Autor: Klang-Trost. Musik, die der Seele gut tun will. Gerade jetzt in diesen Novembertagen. Das ist das Anliegen der Trost-Konzerte der Band Patchwork. Wie geht es weiter damit? Überhaupt mit dem Thema Trost? Das habe ich Christoph Kießig gefragt, Mitbegründer, Texter und Sänger der Band gefragt.
Kießig: Also mein Eindruck ist, dass das Format wahnsinnig wichtig ist, gerade im Moment. Also man kann ja auch Trost noch mal anders definieren.
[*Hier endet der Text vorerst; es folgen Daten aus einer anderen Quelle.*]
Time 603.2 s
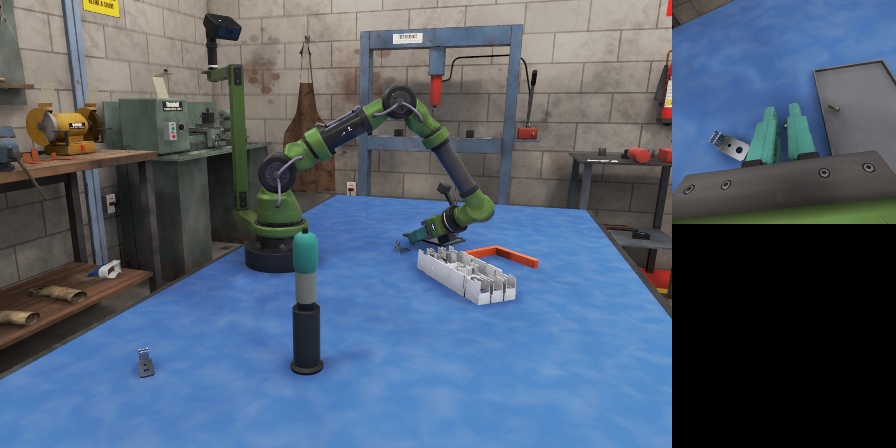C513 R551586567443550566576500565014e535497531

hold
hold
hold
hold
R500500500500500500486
Und ja, wir werden alt, wir erleben eine Welt, die immer weiter aus den Fugen gerät. Wer tröstet uns dann eigentlich darüber, was wir alles kaputt machen hier? Und von daher glaube ich, ist es ein wichtiges Format, wünschte mir, dass es mehr und von selber mehr auf die Sprünge kommt. Aber wie das heute in diesem ganzen Segment marktmäßig ist, muss man es halt irgendwie platzieren. Man muss dann Leute kriegen, die das veranstalten. Das kostet natürlich auch Geld. Das sind also Dinge, aber wichtig - und es wird niemals unwichtig werden. Also Trost und mit diesen letztlichen Fragen, mit denen sich ja auch Kirche beschäftigt, umzugehen, ist einfach wesentlich. Und wir beschäftigen uns ganz, ganz viel mit den Vorverletzten und den vorvor-vorletzten Fragen, aber mit diesem letzten harten Brocken wenig. Und da müssen wir ran, glaube ich.
Autor: Die nächsten Trostkonzerte stehen schon im Terminplan der Band: Kommenden Sonntag, 9. November, um 17 Uhr in der Friedenskirche in Potsdam und in zwei Wochen, am 16. November, ebenfalls um 17 Uhr in der Kirche St. Joseph in Berlin-Köpenick. Der Eintritt ist jeweils frei - für alle, die Trost suchen und finden wollen. Infos gibt’s auch im Internet.